The results of the present study revealed that those having social support had a higher probability of achieving healthy aging than those lacking social support. To the best of our knowledge, this study is the first to investigate the association between emotional and instrumental social support and healthy aging in Japan.
We also conducted a sensitivity analysis by excluding those with better cognitive and motor function, but the results did not change substantially, which suggests that the benefits of social support in reaching healthy aging remained even in a relatively healthier population. In addition, we conducted an analysis using the combination of having or lacking emotional social support and instrumental social support. Interestingly, we found that the likelihood of healthy aging increased significantly in the group that had both types of social support but not in those who had only one type.
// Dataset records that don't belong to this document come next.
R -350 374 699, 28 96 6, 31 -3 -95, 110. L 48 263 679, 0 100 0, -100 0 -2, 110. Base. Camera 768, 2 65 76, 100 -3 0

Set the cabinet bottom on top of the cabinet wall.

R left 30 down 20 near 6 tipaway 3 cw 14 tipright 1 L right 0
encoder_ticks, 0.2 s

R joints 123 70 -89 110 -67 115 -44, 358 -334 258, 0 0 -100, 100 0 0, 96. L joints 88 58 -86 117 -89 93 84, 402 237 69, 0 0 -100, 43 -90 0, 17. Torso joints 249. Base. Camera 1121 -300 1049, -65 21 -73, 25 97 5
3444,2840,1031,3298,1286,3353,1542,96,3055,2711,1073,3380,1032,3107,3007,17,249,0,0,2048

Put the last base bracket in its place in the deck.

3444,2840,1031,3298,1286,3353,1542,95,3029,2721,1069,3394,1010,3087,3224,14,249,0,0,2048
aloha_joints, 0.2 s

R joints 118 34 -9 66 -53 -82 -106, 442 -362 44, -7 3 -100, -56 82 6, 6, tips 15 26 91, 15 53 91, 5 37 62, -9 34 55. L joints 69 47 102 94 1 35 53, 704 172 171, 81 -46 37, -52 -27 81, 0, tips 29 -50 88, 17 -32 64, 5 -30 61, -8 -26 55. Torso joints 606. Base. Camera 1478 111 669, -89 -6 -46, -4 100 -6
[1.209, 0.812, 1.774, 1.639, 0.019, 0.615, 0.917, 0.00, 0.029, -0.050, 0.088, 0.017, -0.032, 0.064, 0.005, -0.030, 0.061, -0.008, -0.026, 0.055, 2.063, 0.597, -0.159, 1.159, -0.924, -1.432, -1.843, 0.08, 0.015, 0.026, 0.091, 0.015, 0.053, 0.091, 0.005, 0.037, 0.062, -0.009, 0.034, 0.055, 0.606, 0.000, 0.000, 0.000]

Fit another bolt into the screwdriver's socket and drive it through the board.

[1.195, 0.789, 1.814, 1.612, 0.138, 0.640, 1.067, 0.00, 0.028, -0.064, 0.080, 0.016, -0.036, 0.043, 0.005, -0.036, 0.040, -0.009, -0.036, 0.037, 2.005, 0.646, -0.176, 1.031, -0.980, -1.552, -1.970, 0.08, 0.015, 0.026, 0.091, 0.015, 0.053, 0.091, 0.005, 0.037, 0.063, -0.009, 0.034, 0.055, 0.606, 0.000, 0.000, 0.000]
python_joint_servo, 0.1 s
Only one study has investigated the association between social support and healthy aging, which was a cohort study following 4497 Norwegian participants (mean age: 52.7 y) for 22 years . They measured social support by asking two questions and categorized participants into the three groups of poor, moderate, and good social support. They found that people with good (but not moderate) social support had a significantly higher probability of healthy aging compared with those with poor social support. This observation is generally consistent with ours, where only those with both emotional and instrumental social support had a greater likelihood of healthy aging. We also found that social support was associated with a higher probability of showing each given component of healthy aging. Previous studies have also found that social support may have benefits for multiple health outcomes, such as lower risk of mortality [39, 40], functional disability , incident dementia [5–8], and depression , as well as a higher probability of life satisfaction [11, 12], which is consistent with the present findings.
This study has several strengths. First, we used a relatively large population-based cohort with a long follow-up period of 11 years. Second, our definition of successful aging considered not only physiological but, crucially, also psychological indicators, which have not been fully considered in previous studies. Third, we confirmed the consistency of our findings by conducting several sensitivity and stratification analyses.
The present study also has some limitations. First, among the four healthy aging components, only functional disability and depression were investigated in the 2006 baseline survey, and the remaining components of HRQOL and life satisfaction are unknown. Second, among the 9,947 participants who were eligible for follow-up, 1,715 were excluded from the 2017 analysis for the reasons of incomplete responses for social support or healthy aging assessment, questionnaire not returned, or invalid responses. Compared with the responders, these people might have received less social support. For instance, it is possible they may have been living alone and had no one to help them. Therefore, the association between social support and healthy aging could have been underestimated. Finally, information about social support is self-reported, which may have led to misclassification of the exposure.
Although Japan is among the countries with the longest life expectancy worldwide, a smaller proportion of older people in Japan have social support compared with those in other high-income countries . Thus, it is possible that some older Japanese people may not have as much social support as they need. The present study suggests that social support has great benefits for healthy aging but is limited to those who have both emotional and instrumental social support. This finding highlights the importance of sufficient social support in the promotion of healthy aging among older adults in an aging society.